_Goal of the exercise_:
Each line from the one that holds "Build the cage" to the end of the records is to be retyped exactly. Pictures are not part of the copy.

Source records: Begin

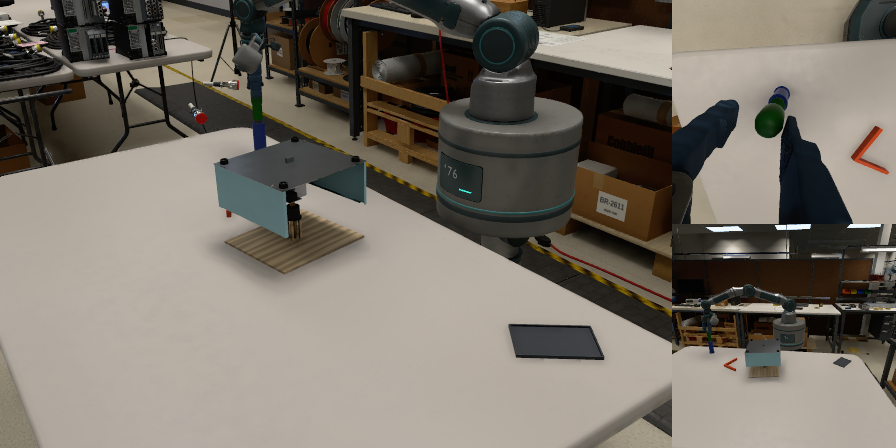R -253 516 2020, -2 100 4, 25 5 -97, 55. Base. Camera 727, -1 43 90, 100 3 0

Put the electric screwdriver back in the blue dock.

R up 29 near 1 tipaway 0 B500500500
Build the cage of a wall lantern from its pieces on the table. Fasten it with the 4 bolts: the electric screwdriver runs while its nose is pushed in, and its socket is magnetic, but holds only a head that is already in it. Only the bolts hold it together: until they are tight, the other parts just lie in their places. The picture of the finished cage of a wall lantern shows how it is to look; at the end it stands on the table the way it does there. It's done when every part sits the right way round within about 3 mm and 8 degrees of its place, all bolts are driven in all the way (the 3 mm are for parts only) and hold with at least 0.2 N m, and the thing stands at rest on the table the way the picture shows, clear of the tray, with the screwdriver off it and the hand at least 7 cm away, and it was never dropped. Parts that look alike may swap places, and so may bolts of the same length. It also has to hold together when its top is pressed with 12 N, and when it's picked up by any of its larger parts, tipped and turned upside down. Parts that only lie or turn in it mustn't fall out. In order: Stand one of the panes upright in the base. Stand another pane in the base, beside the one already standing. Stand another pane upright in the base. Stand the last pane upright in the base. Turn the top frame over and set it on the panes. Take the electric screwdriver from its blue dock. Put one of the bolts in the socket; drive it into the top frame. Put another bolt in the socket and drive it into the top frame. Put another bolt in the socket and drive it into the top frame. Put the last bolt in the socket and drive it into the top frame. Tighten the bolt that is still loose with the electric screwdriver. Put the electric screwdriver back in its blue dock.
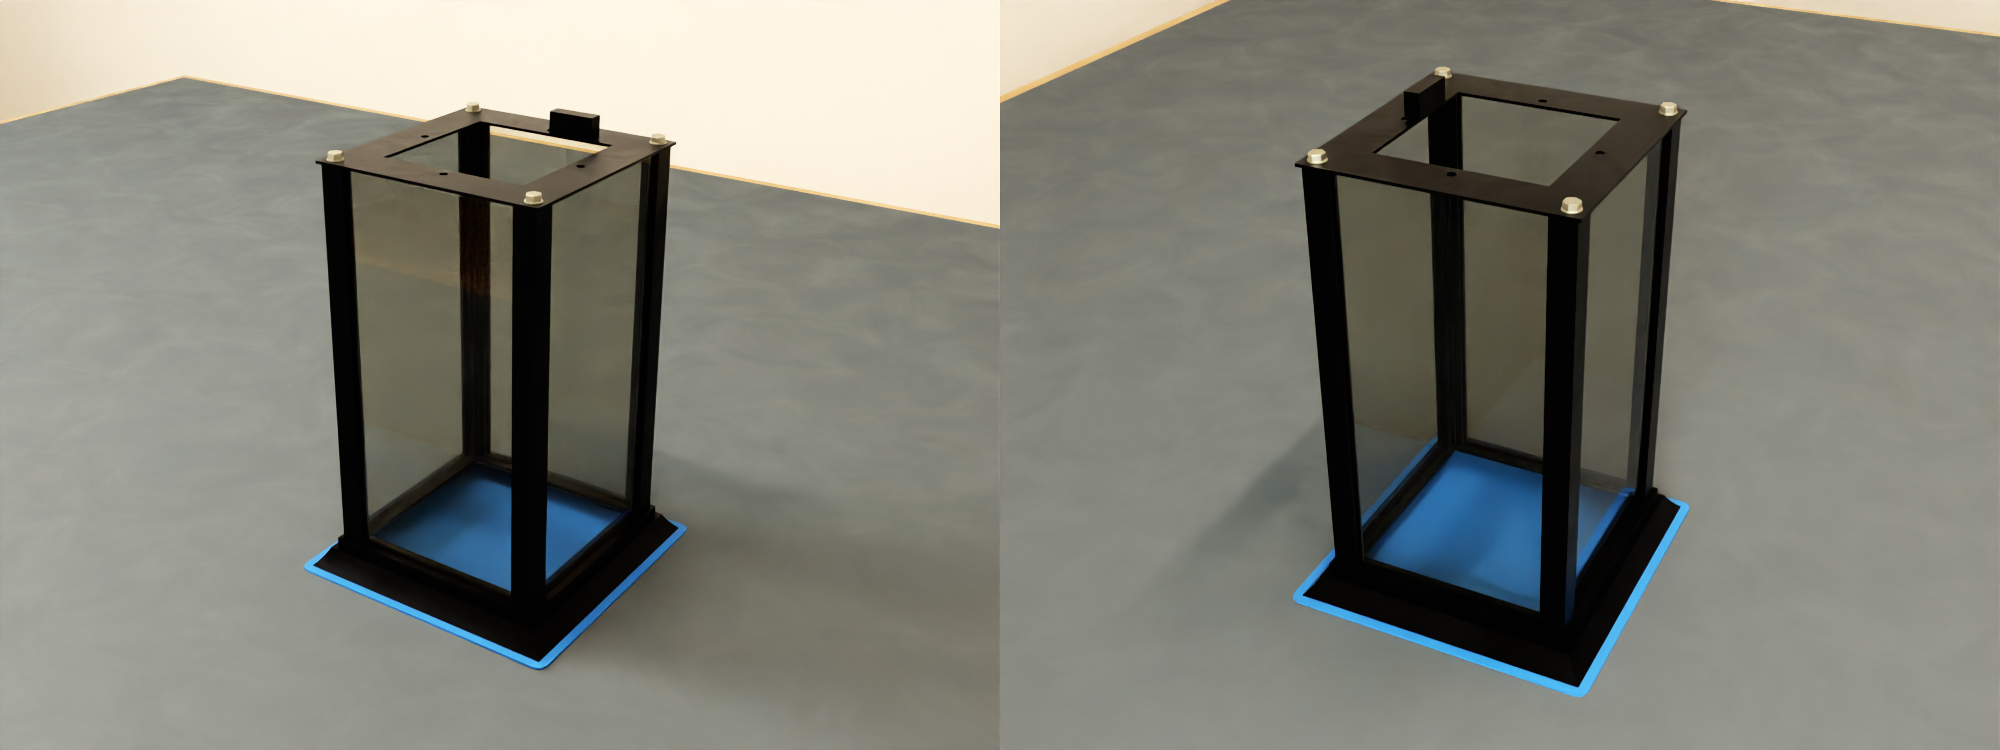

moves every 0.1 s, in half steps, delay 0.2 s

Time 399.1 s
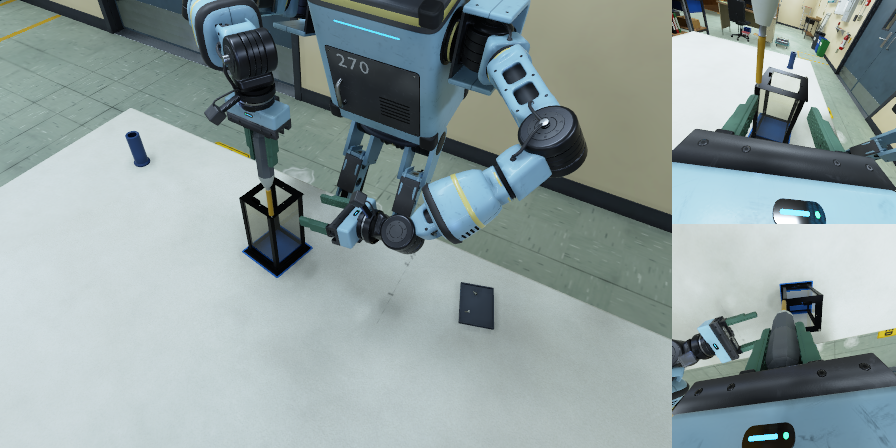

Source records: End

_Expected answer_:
Build the cage of a wall lantern from its pieces on the table. Fasten it with the 4 bolts: the electric screwdriver runs while its nose is pushed in, and its socket is magnetic, but holds only a head that is already in it. Only the bolts hold it together: until they are tight, the other parts just lie in their places. The picture of the finished cage of a wall lantern shows how it is to look; at the end it stands on the table the way it does there. It's done when every part sits the right way round within about 3 mm and 8 degrees of its place, all bolts are driven in all the way (the 3 mm are for parts only) and hold with at least 0.2 N m, and the thing stands at rest on the table the way the picture shows, clear of the tray, with the screwdriver off it and the hand at least 7 cm away, and it was never dropped. Parts that look alike may swap places, and so may bolts of the same length. It also has to hold together when its top is pressed with 12 N, and when it's picked up by any of its larger parts, tipped and turned upside down. Parts that only lie or turn in it mustn't fall out. In order: Stand one of the panes upright in the base. Stand another pane in the base, beside the one already standing. Stand another pane upright in the base. Stand the last pane upright in the base. Turn the top frame over and set it on the panes. Take the electric screwdriver from its blue dock. Put one of the bolts in the socket; drive it into the top frame. Put another bolt in the socket and drive it into the top frame. Put another bolt in the socket and drive it into the top frame. Put the last bolt in the socket and drive it into the top frame. Tighten the bolt that is still loose with the electric screwdriver. Put the electric screwdriver back in its blue dock.

moves every 0.1 s, in half steps, delay 0.2 s

Time 399.1 s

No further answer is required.